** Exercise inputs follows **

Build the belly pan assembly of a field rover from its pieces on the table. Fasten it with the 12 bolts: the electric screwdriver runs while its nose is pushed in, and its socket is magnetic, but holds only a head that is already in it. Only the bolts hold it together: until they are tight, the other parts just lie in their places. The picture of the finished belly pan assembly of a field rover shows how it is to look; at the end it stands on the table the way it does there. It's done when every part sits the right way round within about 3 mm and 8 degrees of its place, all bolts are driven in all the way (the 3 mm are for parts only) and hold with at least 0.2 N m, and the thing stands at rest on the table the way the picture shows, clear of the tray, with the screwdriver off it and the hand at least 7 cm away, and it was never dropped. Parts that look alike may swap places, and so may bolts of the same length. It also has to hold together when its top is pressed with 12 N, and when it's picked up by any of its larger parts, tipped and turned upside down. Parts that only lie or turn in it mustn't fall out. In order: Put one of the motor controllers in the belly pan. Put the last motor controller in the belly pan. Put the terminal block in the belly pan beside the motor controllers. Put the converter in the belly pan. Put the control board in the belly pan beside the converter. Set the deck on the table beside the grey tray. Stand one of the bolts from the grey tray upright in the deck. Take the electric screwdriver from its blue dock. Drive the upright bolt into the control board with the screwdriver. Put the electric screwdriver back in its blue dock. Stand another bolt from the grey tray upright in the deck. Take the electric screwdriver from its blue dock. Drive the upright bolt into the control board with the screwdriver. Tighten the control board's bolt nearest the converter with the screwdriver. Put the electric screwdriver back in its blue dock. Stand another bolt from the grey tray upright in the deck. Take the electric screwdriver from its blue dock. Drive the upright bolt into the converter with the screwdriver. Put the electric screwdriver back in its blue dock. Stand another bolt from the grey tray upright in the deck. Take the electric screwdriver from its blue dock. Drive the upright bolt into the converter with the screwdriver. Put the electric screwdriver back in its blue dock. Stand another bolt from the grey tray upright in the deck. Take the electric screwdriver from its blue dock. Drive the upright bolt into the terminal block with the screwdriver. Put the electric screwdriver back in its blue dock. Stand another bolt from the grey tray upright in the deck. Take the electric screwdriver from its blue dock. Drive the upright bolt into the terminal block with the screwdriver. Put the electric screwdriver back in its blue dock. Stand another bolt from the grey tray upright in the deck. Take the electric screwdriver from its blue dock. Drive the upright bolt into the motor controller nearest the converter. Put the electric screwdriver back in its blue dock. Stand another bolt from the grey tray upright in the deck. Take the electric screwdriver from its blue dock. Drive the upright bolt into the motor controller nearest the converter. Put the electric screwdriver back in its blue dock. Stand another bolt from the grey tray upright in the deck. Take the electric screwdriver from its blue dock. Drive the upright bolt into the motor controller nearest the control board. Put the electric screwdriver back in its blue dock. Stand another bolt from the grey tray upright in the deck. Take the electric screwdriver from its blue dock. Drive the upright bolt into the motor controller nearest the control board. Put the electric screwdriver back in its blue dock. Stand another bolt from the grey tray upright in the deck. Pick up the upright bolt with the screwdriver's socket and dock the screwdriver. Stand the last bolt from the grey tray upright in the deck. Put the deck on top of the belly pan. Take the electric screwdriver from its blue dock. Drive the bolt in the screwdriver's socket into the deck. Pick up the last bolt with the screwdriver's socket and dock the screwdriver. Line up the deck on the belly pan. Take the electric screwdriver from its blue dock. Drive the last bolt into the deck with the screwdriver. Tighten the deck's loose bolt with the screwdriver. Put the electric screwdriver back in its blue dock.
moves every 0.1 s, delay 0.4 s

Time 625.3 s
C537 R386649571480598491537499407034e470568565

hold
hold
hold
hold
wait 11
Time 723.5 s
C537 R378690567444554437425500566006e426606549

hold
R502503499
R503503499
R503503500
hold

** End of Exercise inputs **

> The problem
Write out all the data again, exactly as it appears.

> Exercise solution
Build the belly pan assembly of a field rover from its pieces on the table. Fasten it with the 12 bolts: the electric screwdriver runs while its nose is pushed in, and its socket is magnetic, but holds only a head that is already in it. Only the bolts hold it together: until they are tight, the other parts just lie in their places. The picture of the finished belly pan assembly of a field rover shows how it is to look; at the end it stands on the table the way it does there. It's done when every part sits the right way round within about 3 mm and 8 degrees of its place, all bolts are driven in all the way (the 3 mm are for parts only) and hold with at least 0.2 N m, and the thing stands at rest on the table the way the picture shows, clear of the tray, with the screwdriver off it and the hand at least 7 cm away, and it was never dropped. Parts that look alike may swap places, and so may bolts of the same length. It also has to hold together when its top is pressed with 12 N, and when it's picked up by any of its larger parts, tipped and turned upside down. Parts that only lie or turn in it mustn't fall out. In order: Put one of the motor controllers in the belly pan. Put the last motor controller in the belly pan. Put the terminal block in the belly pan beside the motor controllers. Put the converter in the belly pan. Put the control board in the belly pan beside the converter. Set the deck on the table beside the grey tray. Stand one of the bolts from the grey tray upright in the deck. Take the electric screwdriver from its blue dock. Drive the upright bolt into the control board with the screwdriver. Put the electric screwdriver back in its blue dock. Stand another bolt from the grey tray upright in the deck. Take the electric screwdriver from its blue dock. Drive the upright bolt into the control board with the screwdriver. Tighten the control board's bolt nearest the converter with the screwdriver. Put the electric screwdriver back in its blue dock. Stand another bolt from the grey tray upright in the deck. Take the electric screwdriver from its blue dock. Drive the upright bolt into the converter with the screwdriver. Put the electric screwdriver back in its blue dock. Stand another bolt from the grey tray upright in the deck. Take the electric screwdriver from its blue dock. Drive the upright bolt into the converter with the screwdriver. Put the electric screwdriver back in its blue dock. Stand another bolt from the grey tray upright in the deck. Take the electric screwdriver from its blue dock. Drive the upright bolt into the terminal block with the screwdriver. Put the electric screwdriver back in its blue dock. Stand another bolt from the grey tray upright in the deck. Take the electric screwdriver from its blue dock. Drive the upright bolt into the terminal block with the screwdriver. Put the electric screwdriver back in its blue dock. Stand another bolt from the grey tray upright in the deck. Take the electric screwdriver from its blue dock. Drive the upright bolt into the motor controller nearest the converter. Put the electric screwdriver back in its blue dock. Stand another bolt from the grey tray upright in the deck. Take the electric screwdriver from its blue dock. Drive the upright bolt into the motor controller nearest the converter. Put the electric screwdriver back in its blue dock. Stand another bolt from the grey tray upright in the deck. Take the electric screwdriver from its blue dock. Drive the upright bolt into the motor controller nearest the control board. Put the electric screwdriver back in its blue dock. Stand another bolt from the grey tray upright in the deck. Take the electric screwdriver from its blue dock. Drive the upright bolt into the motor controller nearest the control board. Put the electric screwdriver back in its blue dock. Stand another bolt from the grey tray upright in the deck. Pick up the upright bolt with the screwdriver's socket and dock the screwdriver. Stand the last bolt from the grey tray upright in the deck. Put the deck on top of the belly pan. Take the electric screwdriver from its blue dock. Drive the bolt in the screwdriver's socket into the deck. Pick up the last bolt with the screwdriver's socket and dock the screwdriver. Line up the deck on the belly pan. Take the electric screwdriver from its blue dock. Drive the last bolt into the deck with the screwdriver. Tighten the deck's loose bolt with the screwdriver. Put the electric screwdriver back in its blue dock.
moves every 0.1 s, delay 0.4 s

Time 625.3 s
C537 R386649571480598491537499407034e470568565

hold
hold
hold
hold
wait 11
Time 723.5 s
C537 R378690567444554437425500566006e426606549

hold
R502503499
R503503499
R503503500
hold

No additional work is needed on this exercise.